By Dr Oliver Tearle
‘From Sunset to Star Rise’ is not one of the best-known poems by Christina Rossetti (1830-94), but it’s a real gem of a poem. Here is the poem, followed by a few words of analysis.
From Sunset to Star Rise
Go from me, summer friends, and tarry not:
I am no summer friend, but wintry cold,
A silly sheep benighted from the fold,
A sluggard with a thorn-choked garden plot.
Take counsel, sever from my lot your lot,
Dwell in your pleasant places, hoard your gold;
Lest you with me should shiver on the wold,
Athirst and hungering on a barren spot.
For I have hedged me with a thorny hedge,
I live alone, I look to die alone:
Yet sometimes, when a wind sighs through the sedge,
Ghosts of my buried years, and friends come back,
My heart goes sighing after swallows flown
On sometime summer’s unreturning track.
‘From Sunset to Star Rise’ is a Petrarchan or Italian sonnet, rhymed abbabbacdcede. Rossetti wrote many sonnets, including the classic ‘Remember’ (written when she was still a teenager), and mastered the form from a young age. Spoken by a woman who has chosen to ostracise herself from society and her friends – perhaps, as some critics have suggested, because she is a fallen woman – ‘From Sunset to Star Rise’ uses autumnal imagery and the disappearing summer to reflect on fallenness and sin as part of human nature.
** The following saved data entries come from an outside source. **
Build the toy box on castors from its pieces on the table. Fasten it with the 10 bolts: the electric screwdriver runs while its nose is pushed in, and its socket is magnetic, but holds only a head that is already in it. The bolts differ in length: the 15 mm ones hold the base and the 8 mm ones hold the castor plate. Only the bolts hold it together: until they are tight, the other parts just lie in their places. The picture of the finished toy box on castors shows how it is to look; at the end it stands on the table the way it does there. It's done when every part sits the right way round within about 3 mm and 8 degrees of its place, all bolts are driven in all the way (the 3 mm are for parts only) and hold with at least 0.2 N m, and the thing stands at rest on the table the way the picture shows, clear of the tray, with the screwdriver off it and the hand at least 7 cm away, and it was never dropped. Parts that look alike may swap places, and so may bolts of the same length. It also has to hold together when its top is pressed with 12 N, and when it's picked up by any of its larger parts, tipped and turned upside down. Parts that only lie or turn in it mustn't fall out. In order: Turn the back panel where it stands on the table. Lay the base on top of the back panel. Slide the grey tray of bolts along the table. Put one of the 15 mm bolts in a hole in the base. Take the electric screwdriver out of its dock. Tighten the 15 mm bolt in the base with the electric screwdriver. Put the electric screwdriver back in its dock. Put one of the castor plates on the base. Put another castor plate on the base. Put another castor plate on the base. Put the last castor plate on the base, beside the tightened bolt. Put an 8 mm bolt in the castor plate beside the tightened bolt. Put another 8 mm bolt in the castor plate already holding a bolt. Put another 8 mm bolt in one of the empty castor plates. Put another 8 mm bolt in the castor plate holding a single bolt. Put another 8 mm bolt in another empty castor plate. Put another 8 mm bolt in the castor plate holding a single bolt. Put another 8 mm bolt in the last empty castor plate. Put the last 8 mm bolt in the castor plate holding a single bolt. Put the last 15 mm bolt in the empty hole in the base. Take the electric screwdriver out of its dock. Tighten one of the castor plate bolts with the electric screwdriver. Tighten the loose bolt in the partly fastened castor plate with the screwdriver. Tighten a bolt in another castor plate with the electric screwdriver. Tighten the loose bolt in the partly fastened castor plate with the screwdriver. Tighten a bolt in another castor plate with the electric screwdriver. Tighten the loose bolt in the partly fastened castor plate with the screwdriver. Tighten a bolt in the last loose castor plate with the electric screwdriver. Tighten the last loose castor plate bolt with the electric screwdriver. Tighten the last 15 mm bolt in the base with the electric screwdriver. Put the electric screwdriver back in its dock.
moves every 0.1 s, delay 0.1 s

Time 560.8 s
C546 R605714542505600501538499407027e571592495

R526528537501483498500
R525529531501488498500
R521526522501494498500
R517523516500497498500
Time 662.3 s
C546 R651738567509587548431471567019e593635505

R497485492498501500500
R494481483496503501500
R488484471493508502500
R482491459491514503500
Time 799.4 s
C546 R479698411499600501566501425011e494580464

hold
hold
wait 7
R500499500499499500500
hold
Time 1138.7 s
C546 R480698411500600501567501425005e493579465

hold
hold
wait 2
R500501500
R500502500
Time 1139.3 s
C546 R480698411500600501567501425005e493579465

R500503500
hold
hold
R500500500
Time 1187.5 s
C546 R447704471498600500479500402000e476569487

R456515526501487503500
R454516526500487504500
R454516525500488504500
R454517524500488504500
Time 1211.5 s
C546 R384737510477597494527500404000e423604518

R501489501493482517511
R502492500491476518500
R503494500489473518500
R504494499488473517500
‘On sometime summer’s unreturning track’ is one of Rossetti’s finest closing lines, even though it closes a poem that is not one of her finest, or best-known. It sounds a wonderfully wistful note, capturing the sense of falling away that we see in much of Christina Rossetti’s poetry: ‘sometime summer’ is neatly alliterative, while ‘unreturning’, almost proto-Hardyesque in its use of the ‘un-’ prefix, is a masterstroke of assonance, picking up the flat ‘u’ of the previous two words before turning it in a different direction with that very word, ‘unreturning’.
And the mention of those swallows recalls Keats’s closing lines from his autumn poem – the ode ‘To Autumn’ – with the image of swallows flying south for the winter with the onset of autumn.
About Christina Rossetti
Christina Rossetti (1830-94) was one of the Victorian era’s greatest and most influential poets. She was the younger sister (by two years) of the Pre-Raphaelite artist and poet Dante Gabriel Rossetti. Christina Rossetti was born in London in 1830, and lived with her mother virtually all of her life. She never married. Many of her poems engage with the question of religious belief, such as ‘Good Friday’ (a poem about honest religious doubt as much as faith) and ‘Twice’, about the importance of Christian forgiveness and redemption (the poem is spoken by a fallen woman, a theme that can also be seen in ‘Goblin Market’).
Christina Rossetti composed her first poem while still a very young girl; she dictated it to her mother. It ran simply: ‘Cecilia never went to school / Without her gladiator.’ Goblin Market and Other Poems was the first collection of her poetry to be published, and it was the book that brought her to public attention. The title poem is a long narrative poem which is often taken for a children’s poem because of its fairy-tale motifs and imagery; Rossetti, however, always denied that the poem was intended for children. Several of the poems in the volume, such as ‘Remember’ and ‘When I am dead, my dearest’, were composed before she had turned twenty.
Rossetti’s influences were as diverse as the many poetic forms in which she wrote: sonnets, ballads, narrative poems, lyrics, even Christmas carols (‘In the Bleak Midwinter’ to name but the most famous). She was remarkably prolific: the Penguin edition of her Complete Poems runs to well over 1,000 pages and is a treasure-trove for the poetry-lover.
Rossetti died in 1894 and was buried in Highgate Cemetery where fellow Victorian writer George Eliot had earlier been laid to rest. She went on to influence a range of later poets, including Gerard Manley Hopkins, Ford Madox Ford, and Elizabeth Jennings. Philip Larkin was an admirer, praising her ‘steely stoicism’.
The author of this article, Dr Oliver Tearle, is a literary critic and lecturer in English at Loughborough University. He is the author of, among others, The Secret Library: A Book-Lovers’ Journey Through Curiosities of History and The Great War, The Waste Land and the Modernist Long Poem.
Am I reading this wrong (possible – I’m looking at this at speed)? – but I make the beginning rhyming abbaabba… did you drop an ‘a’ at the 4th/5th line?
Yes, those final two lines are quite a piece of word music! And all and all, an concise expression of English melancholy couched in a language that sounds lovely, the saddest stories get the prettiest tunes.